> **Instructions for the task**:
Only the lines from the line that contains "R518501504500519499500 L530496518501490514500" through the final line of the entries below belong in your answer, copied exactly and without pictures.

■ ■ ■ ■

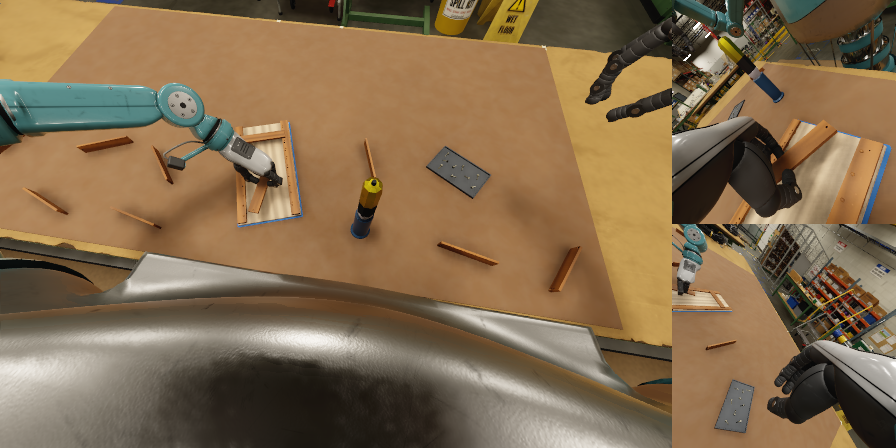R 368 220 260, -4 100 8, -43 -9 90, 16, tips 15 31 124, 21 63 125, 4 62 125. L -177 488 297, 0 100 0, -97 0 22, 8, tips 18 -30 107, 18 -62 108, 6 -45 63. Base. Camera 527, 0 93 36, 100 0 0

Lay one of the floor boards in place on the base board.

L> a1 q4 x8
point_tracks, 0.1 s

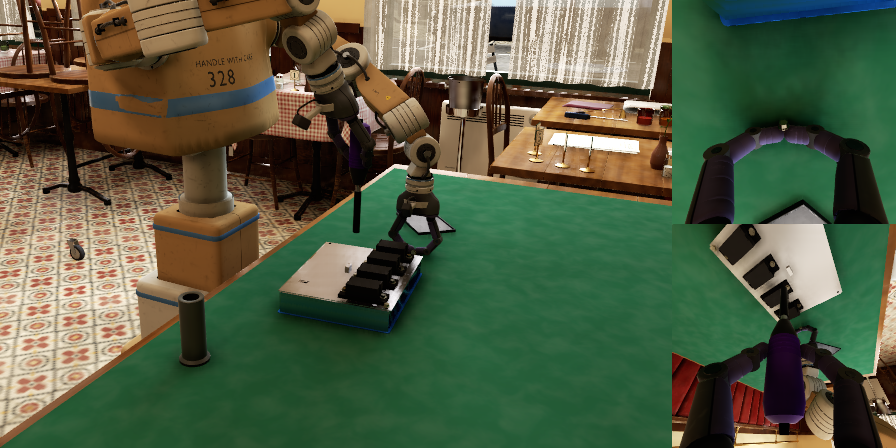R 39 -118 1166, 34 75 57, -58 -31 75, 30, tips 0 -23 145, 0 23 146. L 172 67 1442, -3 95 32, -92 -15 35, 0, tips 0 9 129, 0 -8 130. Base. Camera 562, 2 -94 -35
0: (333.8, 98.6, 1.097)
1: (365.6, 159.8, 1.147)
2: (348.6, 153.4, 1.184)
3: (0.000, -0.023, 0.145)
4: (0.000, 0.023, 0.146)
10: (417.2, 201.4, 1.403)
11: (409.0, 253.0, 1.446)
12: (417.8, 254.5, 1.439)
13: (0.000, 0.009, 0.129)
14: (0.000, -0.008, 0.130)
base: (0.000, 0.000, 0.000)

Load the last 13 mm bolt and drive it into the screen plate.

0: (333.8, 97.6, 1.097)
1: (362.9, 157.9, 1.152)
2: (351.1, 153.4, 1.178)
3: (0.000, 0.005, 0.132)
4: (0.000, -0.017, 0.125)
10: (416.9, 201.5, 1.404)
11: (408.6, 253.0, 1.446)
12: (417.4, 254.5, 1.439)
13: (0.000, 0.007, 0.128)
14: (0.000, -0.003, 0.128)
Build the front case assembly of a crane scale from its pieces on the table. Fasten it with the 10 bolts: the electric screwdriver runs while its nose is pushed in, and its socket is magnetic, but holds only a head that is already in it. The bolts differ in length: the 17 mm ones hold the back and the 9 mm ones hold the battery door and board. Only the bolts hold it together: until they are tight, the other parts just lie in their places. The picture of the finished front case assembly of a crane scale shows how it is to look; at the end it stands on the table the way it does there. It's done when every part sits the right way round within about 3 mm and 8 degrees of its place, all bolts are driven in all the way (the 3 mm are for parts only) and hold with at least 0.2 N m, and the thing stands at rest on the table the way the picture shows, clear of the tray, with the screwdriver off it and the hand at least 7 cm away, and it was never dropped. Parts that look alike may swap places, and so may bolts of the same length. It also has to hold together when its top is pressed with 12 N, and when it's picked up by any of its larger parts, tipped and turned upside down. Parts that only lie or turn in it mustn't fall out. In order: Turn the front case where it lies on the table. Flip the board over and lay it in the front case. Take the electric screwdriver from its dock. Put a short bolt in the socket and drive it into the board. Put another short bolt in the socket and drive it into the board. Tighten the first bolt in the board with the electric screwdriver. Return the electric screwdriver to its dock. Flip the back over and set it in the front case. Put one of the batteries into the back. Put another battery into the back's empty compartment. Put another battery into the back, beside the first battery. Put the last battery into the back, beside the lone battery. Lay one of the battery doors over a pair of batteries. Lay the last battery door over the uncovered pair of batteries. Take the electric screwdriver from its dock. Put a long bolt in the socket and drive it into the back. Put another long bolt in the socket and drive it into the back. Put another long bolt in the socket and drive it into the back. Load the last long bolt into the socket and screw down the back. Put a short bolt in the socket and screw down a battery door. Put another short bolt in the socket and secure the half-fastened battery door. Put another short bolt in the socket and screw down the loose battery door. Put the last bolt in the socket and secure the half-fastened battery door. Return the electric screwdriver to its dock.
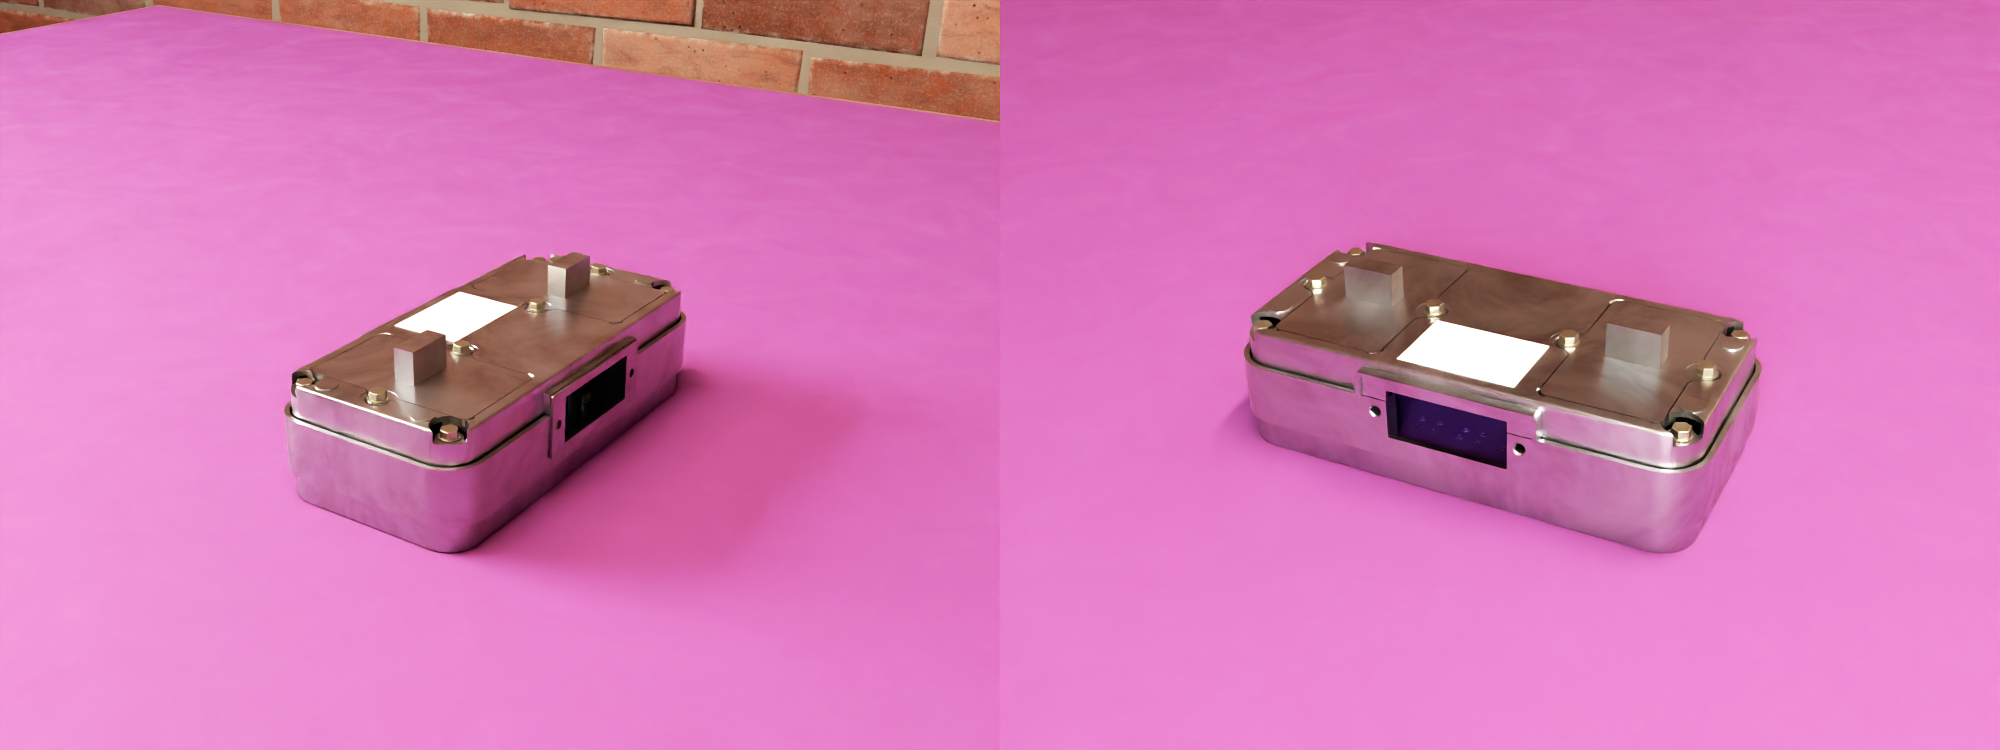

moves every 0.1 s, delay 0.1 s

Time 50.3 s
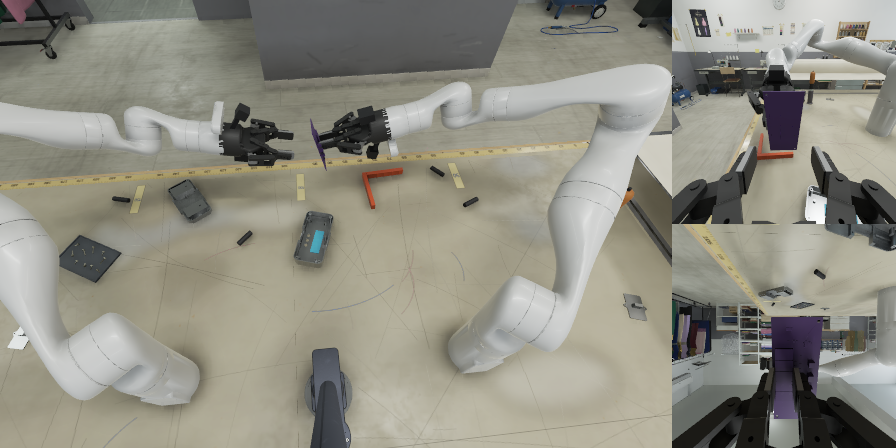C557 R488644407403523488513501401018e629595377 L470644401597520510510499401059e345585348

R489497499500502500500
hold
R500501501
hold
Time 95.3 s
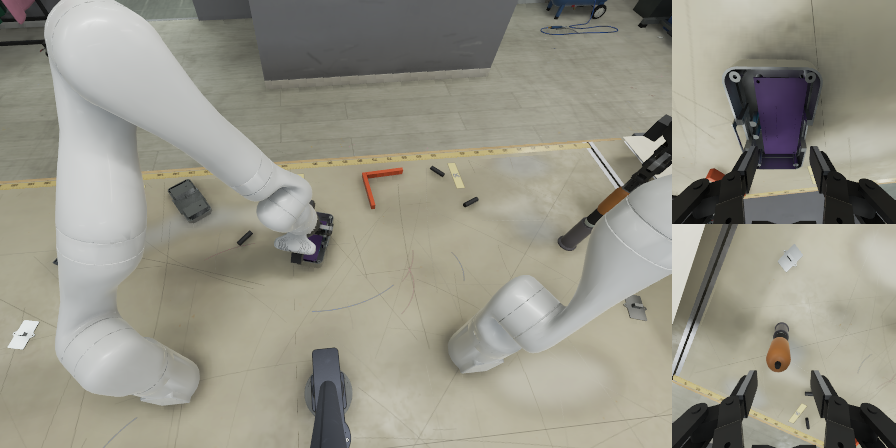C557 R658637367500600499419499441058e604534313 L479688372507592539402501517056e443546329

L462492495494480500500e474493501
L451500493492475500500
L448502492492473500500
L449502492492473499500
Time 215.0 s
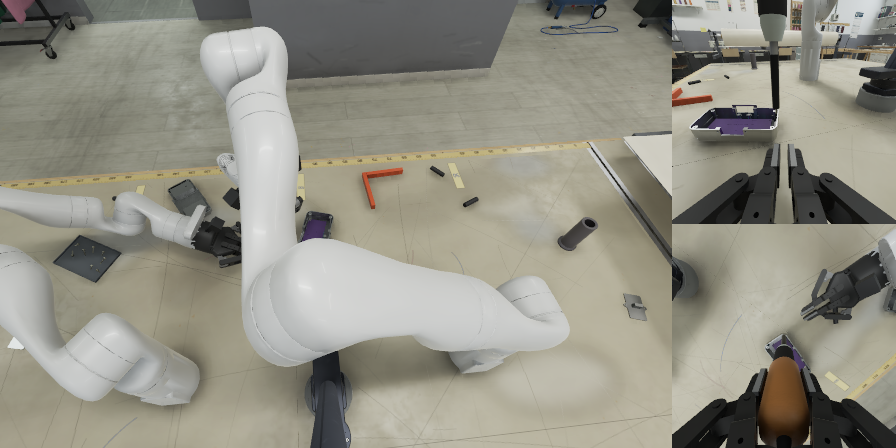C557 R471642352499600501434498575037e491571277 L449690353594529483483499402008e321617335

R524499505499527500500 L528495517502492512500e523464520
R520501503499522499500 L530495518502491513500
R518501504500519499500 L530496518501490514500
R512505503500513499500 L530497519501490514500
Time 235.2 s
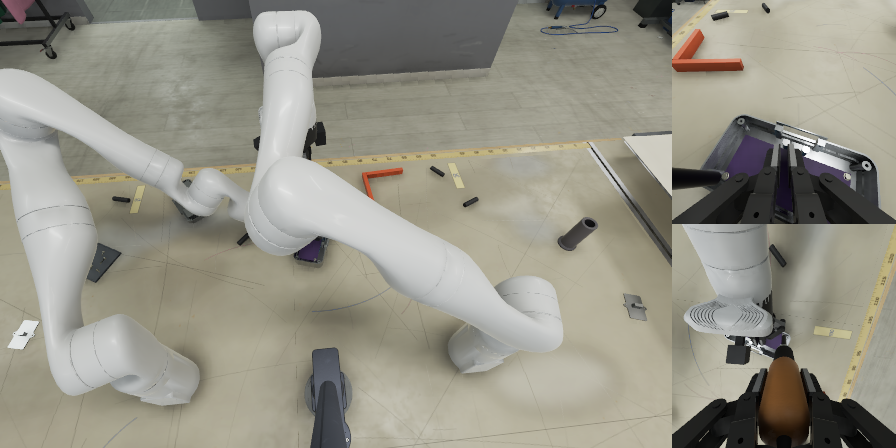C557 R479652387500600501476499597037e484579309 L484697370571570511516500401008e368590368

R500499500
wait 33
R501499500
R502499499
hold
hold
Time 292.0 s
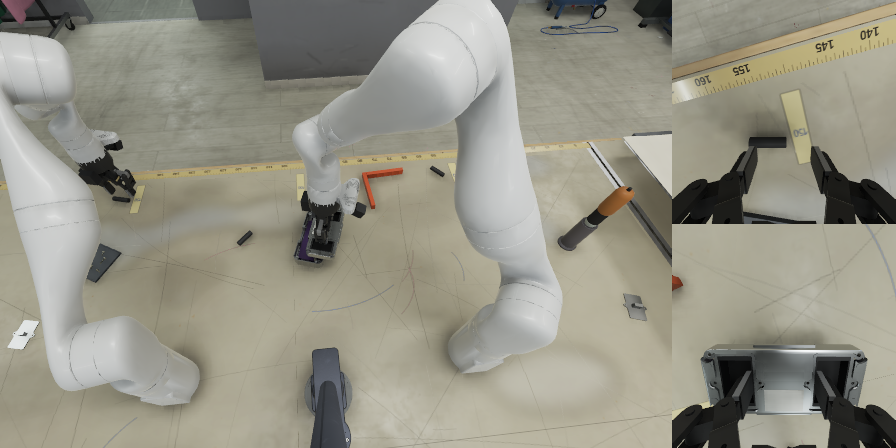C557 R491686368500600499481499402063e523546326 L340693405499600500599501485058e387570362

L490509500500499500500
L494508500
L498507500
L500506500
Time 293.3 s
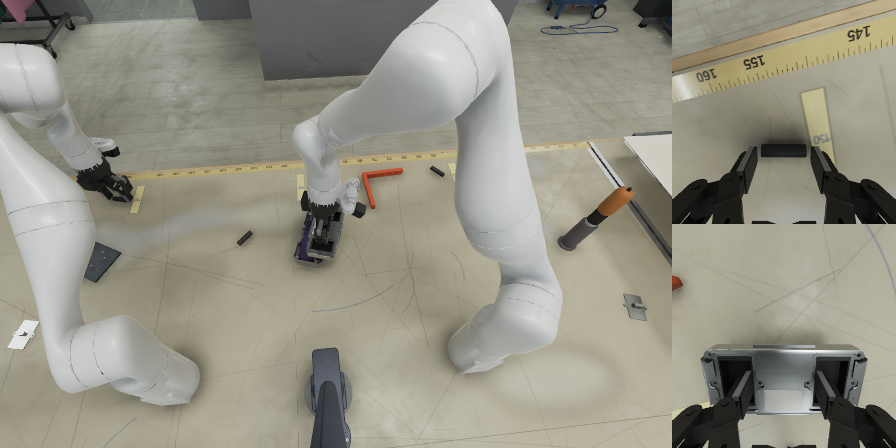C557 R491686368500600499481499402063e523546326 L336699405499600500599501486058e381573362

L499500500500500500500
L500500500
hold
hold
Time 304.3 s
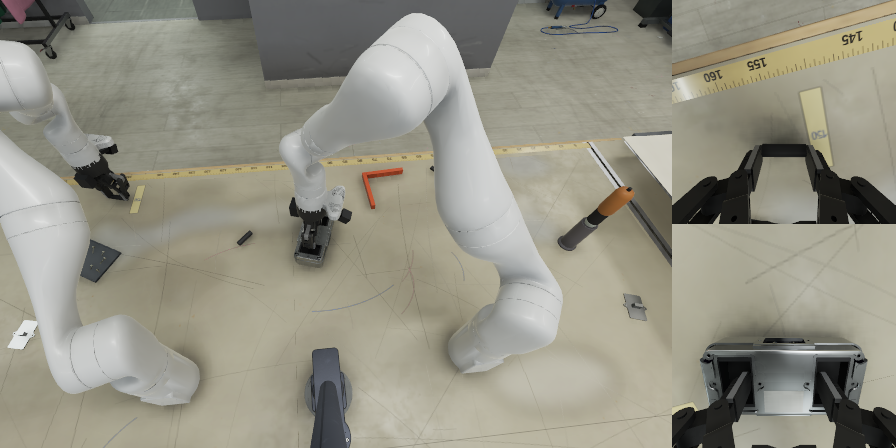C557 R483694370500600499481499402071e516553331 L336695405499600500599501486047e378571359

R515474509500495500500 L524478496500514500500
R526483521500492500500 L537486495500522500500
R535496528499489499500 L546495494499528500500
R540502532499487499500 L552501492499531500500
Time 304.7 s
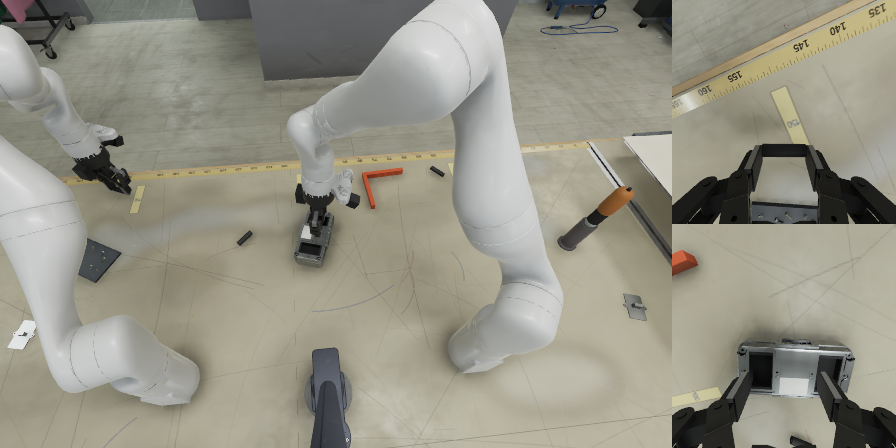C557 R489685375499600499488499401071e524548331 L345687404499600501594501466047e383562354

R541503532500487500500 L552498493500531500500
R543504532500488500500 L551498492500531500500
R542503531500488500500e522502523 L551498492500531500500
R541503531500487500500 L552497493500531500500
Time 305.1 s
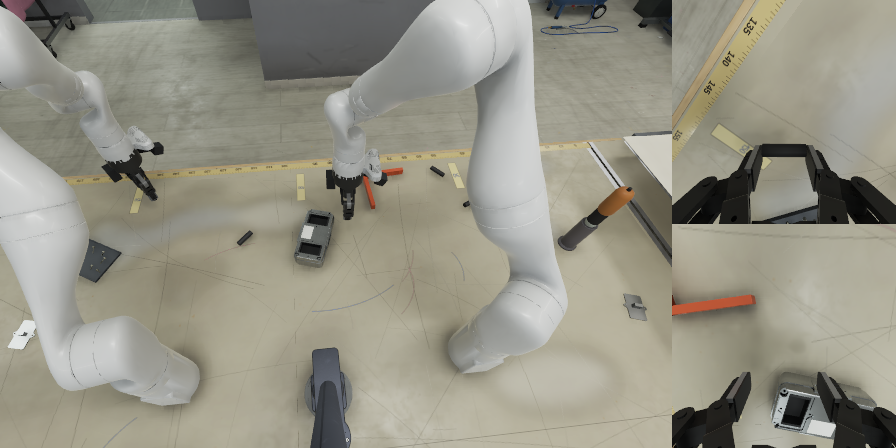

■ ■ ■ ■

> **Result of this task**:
R518501504500519499500 L530496518501490514500
R512505503500513499500 L530497519501490514500
Time 235.2 s
C557 R479652387500600501476499597037e484579309 L484697370571570511516500401008e368590368

R500499500
wait 33
R501499500
R502499499
hold
hold
Time 292.0 s
C557 R491686368500600499481499402063e523546326 L340693405499600500599501485058e387570362

L490509500500499500500
L494508500
L498507500
L500506500
Time 293.3 s
C557 R491686368500600499481499402063e523546326 L336699405499600500599501486058e381573362

L499500500500500500500
L500500500
hold
hold
Time 304.3 s
C557 R483694370500600499481499402071e516553331 L336695405499600500599501486047e378571359

R515474509500495500500 L524478496500514500500
R526483521500492500500 L537486495500522500500
R535496528499489499500 L546495494499528500500
R540502532499487499500 L552501492499531500500
Time 304.7 s
C557 R489685375499600499488499401071e524548331 L345687404499600501594501466047e383562354

R541503532500487500500 L552498493500531500500
R543504532500488500500 L551498492500531500500
R542503531500488500500e522502523 L551498492500531500500
R541503531500487500500 L552497493500531500500
Time 305.1 s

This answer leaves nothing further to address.